The burden is on plaintiff to demonstrate that his refusal to submit to an EUO was not part of a deliberate effort to withhold material information or a pattern of noncooperation with the insurer. Id. at 51, 592 N.W.2d 82. We find plaintiff has met his burden in this case. The only way plaintiff refused to cooperate in this case was by failing to submit to the EUO. Accordingly, plaintiff's claim should have been dismissed without prejudice in accordance with the general rule. Yeo, supra at 259, 555 N.W.2d 893.

Finally, plaintiff argues that in order for defendant to deny benefits on the *696 basis of plaintiff's noncooperation, it must show actual prejudice. Plaintiff cites Allen v. Cheatum, 351 Mich. 585, 88 N.W.2d 306 (1958), in support of his argument. Plaintiff's reliance on Allen is misplaced. There the insurer was seeking to defeat the claim of a third party, not its insured, in a garnishment action on the basis of noncooperation by its insured.[2]

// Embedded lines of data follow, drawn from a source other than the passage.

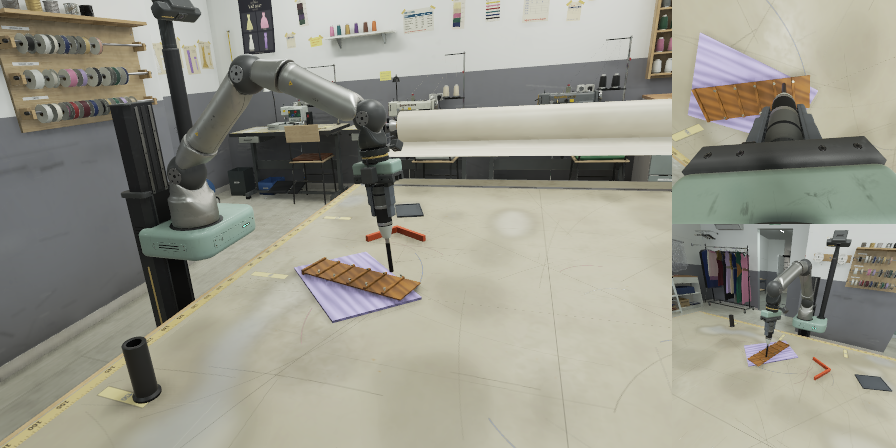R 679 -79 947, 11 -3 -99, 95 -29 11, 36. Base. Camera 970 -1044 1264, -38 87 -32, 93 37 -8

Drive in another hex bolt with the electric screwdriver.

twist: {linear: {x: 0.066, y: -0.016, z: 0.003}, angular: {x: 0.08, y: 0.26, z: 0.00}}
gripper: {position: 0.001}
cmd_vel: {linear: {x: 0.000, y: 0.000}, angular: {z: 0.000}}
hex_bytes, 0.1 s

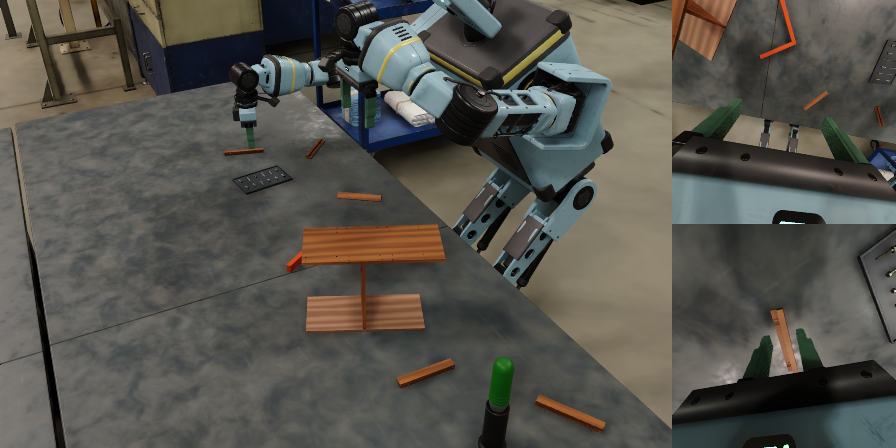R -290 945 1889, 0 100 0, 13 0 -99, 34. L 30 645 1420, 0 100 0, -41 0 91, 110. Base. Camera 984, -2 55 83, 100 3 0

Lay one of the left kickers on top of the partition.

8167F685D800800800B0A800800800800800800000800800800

Affirmed in part and reversed in part.

NOTES

[1] The policy provides:

Each party shall select a competent and impartial arbitrator. These two shall select a third one. If unable to agree on the third one within 30 days either party may request a judge of a court of record in the county in which the arbitration is pending to select a third one. The written decision of any two arbitrators shall be binding on each party.

[2] We also note that in Coburn v. Fox, 425 Mich. 300, 309-310, 389 N.W.2d 424 (1986), the Michigan Supreme Court recognized that this rule was abrogated by the passage of the no-fault act.